Consistent tidal and rotational models for satellites in synchronous rotation

Tidal dissipation in natural satellites plays a crucial role in shaping their thermal state, internal structure, and evolution; for example, sustaining subsurface oceans in Europa and Enceladus and driving Io's volcanic activity. The amount of dissipation can be inferred from secular orbital drift and gravity variations induces by tides, which can be measured through astrometric observations and spacecraft radiometric data.

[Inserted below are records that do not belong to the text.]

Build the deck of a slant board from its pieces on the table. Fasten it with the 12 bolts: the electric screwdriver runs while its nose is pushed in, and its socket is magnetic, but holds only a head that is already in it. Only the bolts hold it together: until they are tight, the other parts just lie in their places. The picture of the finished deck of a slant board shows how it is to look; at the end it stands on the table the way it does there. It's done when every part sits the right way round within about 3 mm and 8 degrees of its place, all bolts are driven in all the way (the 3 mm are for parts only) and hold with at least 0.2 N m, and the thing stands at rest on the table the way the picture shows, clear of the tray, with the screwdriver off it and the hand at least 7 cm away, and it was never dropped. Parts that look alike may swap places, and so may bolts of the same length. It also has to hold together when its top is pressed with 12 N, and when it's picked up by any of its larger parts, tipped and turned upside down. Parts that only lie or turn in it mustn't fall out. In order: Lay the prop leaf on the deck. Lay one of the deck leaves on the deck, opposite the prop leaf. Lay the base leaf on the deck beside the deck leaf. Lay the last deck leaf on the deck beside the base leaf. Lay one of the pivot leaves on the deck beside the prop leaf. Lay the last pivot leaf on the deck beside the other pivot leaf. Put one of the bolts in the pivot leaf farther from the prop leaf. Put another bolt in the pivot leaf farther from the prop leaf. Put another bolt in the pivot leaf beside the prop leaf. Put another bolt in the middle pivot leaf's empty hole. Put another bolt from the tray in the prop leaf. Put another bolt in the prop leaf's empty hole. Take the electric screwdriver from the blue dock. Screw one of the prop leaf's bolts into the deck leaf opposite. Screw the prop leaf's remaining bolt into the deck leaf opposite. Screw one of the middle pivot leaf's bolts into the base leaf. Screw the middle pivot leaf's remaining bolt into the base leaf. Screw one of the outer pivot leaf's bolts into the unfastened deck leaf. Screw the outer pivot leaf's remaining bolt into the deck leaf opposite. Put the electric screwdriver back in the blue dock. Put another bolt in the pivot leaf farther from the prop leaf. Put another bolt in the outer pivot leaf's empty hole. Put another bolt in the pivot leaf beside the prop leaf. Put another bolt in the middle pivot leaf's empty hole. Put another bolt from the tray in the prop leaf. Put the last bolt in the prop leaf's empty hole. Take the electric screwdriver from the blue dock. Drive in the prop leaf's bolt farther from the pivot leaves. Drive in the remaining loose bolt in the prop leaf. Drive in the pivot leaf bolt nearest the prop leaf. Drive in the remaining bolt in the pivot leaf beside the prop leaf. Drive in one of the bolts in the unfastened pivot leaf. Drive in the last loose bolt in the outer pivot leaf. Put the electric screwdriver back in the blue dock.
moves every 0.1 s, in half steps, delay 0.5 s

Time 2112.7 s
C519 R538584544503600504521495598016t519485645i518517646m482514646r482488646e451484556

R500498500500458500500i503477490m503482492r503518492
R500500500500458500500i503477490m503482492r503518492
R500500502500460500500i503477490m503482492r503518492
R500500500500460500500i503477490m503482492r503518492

We examine a discrepancy in the literature regarding the semimajor axis evolution due to tides in synchronously rotating satellites, whereby predictions from the variation of orbital elements approach (using direct tidal accelerations) differ by nearly a factor of three from the classical energetic method. This discrepancy may introduce systematic biases in dissipation estimates of the same order. We identify the source of this inconsistency as the effect of tidal dissipation on the moon's rotation, which induces an offset of the prime meridian. In classical synchronous rotation models, the prime meridian always points to the empty focus of the orbit, but once this offset is properly accounted for we recover an agreement with the energetic method. We then extend our analysis to include the main physical libration at the orbital period. Additionally, we compare the time-lag and complex Love number tidal models from an orbital evolution perspective, finding unexpected differences and proposing a formula to reconcile the two models. Finally, we observe that a nonzero static S 2,2 gravity coefficient of a moon, considering the classical synchronous rotation as mentioned above, produces a variation in energy and angular momentum, suggesting that it must be constrained with dissipation parameters to avoid biases.